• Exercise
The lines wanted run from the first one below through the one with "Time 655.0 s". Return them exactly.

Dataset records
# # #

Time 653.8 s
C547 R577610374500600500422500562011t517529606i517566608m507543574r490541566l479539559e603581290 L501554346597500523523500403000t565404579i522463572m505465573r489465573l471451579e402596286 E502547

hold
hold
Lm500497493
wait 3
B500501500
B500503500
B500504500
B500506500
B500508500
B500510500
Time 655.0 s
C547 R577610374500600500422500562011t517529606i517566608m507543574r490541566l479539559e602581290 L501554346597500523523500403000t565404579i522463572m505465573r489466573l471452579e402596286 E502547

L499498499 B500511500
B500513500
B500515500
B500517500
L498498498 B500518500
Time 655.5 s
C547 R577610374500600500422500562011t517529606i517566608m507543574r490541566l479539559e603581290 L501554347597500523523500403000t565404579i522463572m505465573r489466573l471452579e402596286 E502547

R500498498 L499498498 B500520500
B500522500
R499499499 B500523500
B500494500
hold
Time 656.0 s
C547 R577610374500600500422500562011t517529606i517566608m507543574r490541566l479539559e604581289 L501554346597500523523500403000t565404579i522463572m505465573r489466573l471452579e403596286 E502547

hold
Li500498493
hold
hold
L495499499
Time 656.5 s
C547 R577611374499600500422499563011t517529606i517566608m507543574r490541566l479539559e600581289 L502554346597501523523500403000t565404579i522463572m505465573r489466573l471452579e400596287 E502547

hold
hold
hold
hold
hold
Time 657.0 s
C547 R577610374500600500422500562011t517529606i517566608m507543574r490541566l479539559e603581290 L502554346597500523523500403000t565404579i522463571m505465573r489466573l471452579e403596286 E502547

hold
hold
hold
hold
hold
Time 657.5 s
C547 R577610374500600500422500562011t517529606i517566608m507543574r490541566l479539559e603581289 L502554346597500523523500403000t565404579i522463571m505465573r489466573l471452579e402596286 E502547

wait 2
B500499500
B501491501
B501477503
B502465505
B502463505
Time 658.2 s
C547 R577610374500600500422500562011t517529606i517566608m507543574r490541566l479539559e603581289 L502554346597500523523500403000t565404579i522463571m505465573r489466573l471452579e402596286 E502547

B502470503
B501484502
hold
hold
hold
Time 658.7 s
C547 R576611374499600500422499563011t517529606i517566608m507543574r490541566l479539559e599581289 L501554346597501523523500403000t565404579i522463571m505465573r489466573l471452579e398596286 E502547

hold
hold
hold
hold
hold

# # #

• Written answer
Time 653.8 s
C547 R577610374500600500422500562011t517529606i517566608m507543574r490541566l479539559e603581290 L501554346597500523523500403000t565404579i522463572m505465573r489465573l471451579e402596286 E502547

hold
hold
Lm500497493
wait 3
B500501500
B500503500
B500504500
B500506500
B500508500
B500510500
Time 655.0 s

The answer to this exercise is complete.